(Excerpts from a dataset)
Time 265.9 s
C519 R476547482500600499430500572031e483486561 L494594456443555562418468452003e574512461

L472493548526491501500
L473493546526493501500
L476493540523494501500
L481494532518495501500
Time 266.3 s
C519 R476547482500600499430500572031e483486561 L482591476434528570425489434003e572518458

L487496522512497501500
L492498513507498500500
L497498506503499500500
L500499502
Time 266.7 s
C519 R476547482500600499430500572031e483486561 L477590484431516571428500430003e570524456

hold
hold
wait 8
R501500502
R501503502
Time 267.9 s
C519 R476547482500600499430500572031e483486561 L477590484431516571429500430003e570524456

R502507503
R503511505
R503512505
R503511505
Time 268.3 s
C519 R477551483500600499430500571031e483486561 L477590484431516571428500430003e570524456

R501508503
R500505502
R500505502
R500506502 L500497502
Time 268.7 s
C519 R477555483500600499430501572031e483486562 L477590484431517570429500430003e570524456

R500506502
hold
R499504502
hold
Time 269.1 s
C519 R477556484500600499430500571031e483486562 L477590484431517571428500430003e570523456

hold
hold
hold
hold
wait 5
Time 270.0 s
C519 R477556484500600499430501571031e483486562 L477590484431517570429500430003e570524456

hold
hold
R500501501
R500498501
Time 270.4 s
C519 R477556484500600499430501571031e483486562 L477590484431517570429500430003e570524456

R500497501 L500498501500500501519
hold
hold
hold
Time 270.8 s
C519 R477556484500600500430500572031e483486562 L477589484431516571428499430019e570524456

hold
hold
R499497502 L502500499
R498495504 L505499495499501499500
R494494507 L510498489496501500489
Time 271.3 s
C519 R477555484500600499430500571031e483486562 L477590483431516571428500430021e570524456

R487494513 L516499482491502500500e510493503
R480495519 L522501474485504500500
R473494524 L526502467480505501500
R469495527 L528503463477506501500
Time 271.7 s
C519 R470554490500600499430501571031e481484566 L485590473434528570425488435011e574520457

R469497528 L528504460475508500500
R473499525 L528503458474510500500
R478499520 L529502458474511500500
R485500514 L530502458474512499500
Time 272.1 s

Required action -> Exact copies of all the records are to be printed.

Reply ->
Time 265.9 s
C519 R476547482500600499430500572031e483486561 L494594456443555562418468452003e574512461

L472493548526491501500
L473493546526493501500
L476493540523494501500
L481494532518495501500
Time 266.3 s
C519 R476547482500600499430500572031e483486561 L482591476434528570425489434003e572518458

L487496522512497501500
L492498513507498500500
L497498506503499500500
L500499502
Time 266.7 s
C519 R476547482500600499430500572031e483486561 L477590484431516571428500430003e570524456

hold
hold
wait 8
R501500502
R501503502
Time 267.9 s
C519 R476547482500600499430500572031e483486561 L477590484431516571429500430003e570524456

R502507503
R503511505
R503512505
R503511505
Time 268.3 s
C519 R477551483500600499430500571031e483486561 L477590484431516571428500430003e570524456

R501508503
R500505502
R500505502
R500506502 L500497502
Time 268.7 s
C519 R477555483500600499430501572031e483486562 L477590484431517570429500430003e570524456

R500506502
hold
R499504502
hold
Time 269.1 s
C519 R477556484500600499430500571031e483486562 L477590484431517571428500430003e570523456

hold
hold
hold
hold
wait 5
Time 270.0 s
C519 R477556484500600499430501571031e483486562 L477590484431517570429500430003e570524456

hold
hold
R500501501
R500498501
Time 270.4 s
C519 R477556484500600499430501571031e483486562 L477590484431517570429500430003e570524456

R500497501 L500498501500500501519
hold
hold
hold
Time 270.8 s
C519 R477556484500600500430500572031e483486562 L477589484431516571428499430019e570524456

hold
hold
R499497502 L502500499
R498495504 L505499495499501499500
R494494507 L510498489496501500489
Time 271.3 s
C519 R477555484500600499430500571031e483486562 L477590483431516571428500430021e570524456

R487494513 L516499482491502500500e510493503
R480495519 L522501474485504500500
R473494524 L526502467480505501500
R469495527 L528503463477506501500
Time 271.7 s
C519 R470554490500600499430501571031e481484566 L485590473434528570425488435011e574520457

R469497528 L528504460475508500500
R473499525 L528503458474510500500
R478499520 L529502458474511500500
R485500514 L530502458474512499500
Time 272.1 s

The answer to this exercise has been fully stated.